On March 9, 2025, Hooper re-signed with the Patriots on a one-year, $5 million contract. He finished the 2025 season with 21 receptions for 263 yards and two touchdowns. During Super Bowl LX, Hooper had two receptions for 10 yards in the 29–13 loss to the Seahawks.

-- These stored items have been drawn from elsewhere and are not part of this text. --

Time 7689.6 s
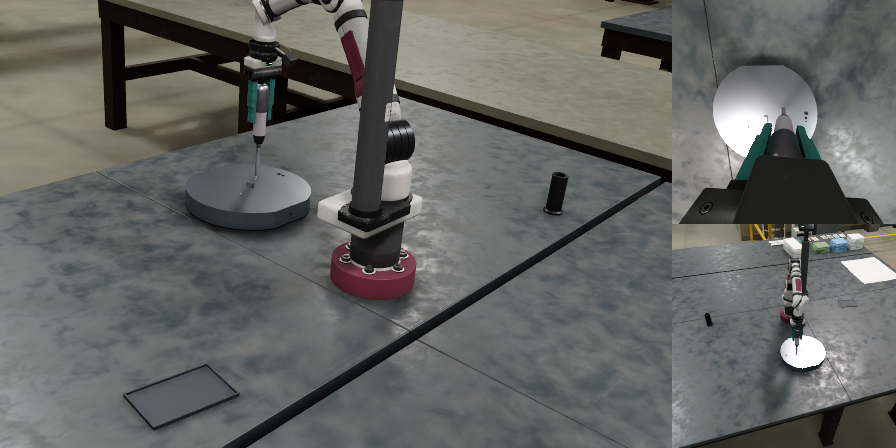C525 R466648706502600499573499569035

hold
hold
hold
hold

=== Atlanta Falcons (second stint) ===
On March 9, 2026, Hooper signed with the Atlanta Falcons on a one-year, $3.25 million contract.

==Career statistics==

===NFL===
====Regular season====

| Year | Team | Games |  | Receiving |  |  |  |  |
| GP | GS | Rec | Yds | Avg | Lng | TD |
| 2016 | ATL | 14 | 3 | 19 | 271 | 14.3 | 44 | 3 |
| 2017 | ATL | 16 | 8 | 41 | 526 | 12.8 | 88 | 3 |
| 2018 | ATL | 16 | 7 | 71 | 660 | 9.3 | 36 | 4 |
| 2019 | ATL | 13 | 10 | 75 | 787 | 10.5 | 35 | 6 |
| 2020 | CLE | 13 | 13 | 46 | 435 | 9.5 | 36 | 4 |
| 2021 | CLE | 16 | 16 | 38 | 345 | 9.1 | 34 | 3 |
| 2022 | TEN | 17 | 2 | 41 | 444 | 10.8 | 24 | 2 |
| 2023 | LV | 17 | 9 | 25 | 234 | 9.4 | 21 | 0 |
| 2024 | NE | 17 | 8 | 45 | 476 | 10.6 | 38 | 3 |
| 2025 | NE | 16 | 6 | 21 | 263 | 12.5 | 31 | 2 |
| Total |  | 155 | 82 | 430 | 4,441 | 10.3 | 88 | 30 |

====Postseason====

| Year | Team | Games |  | Receiving |  |  |  |  |
| GP | GS | Rec | Yds | Avg | Lng | TD |
| 2016 | ATL | 3 | 1 | 6 | 65 | 10.8 | 19 | 1 |
| 2017 | ATL | 2 | 2 | 4 | 18 | 4.5 | 5 | 0 |
| 2020 | CLE | 2 | 2 | 9 | 62 | 6.9 | 11 | 1 |
| 2025 | NE | 4 | 2 | 3 | 24 | 8.0 | 14 | 0 |
| Total |  | 11 | 7 | 22 | 169 | 7.7 | 19 | 2 |

===College===

| Season | Team | Conf | Class | Pos | GP | Receiving |  |  |  |
| Rec | Yds | Avg | TD |
| 2014 | Stanford | Pac-12 | FR | TE | 13 | 40 | 499 | 12.5 | 2 |
| 2015 | Stanford | Pac-12 | SO | TE | 13 | 34 | 438 | 12.9 | 6 |
| Career |  |  |  |  | 26 | 74 | 937 | 12.7 | 8 |

==Personal life==
Hooper is of African-American, Mexican, Irish, Native American and Belgian descent.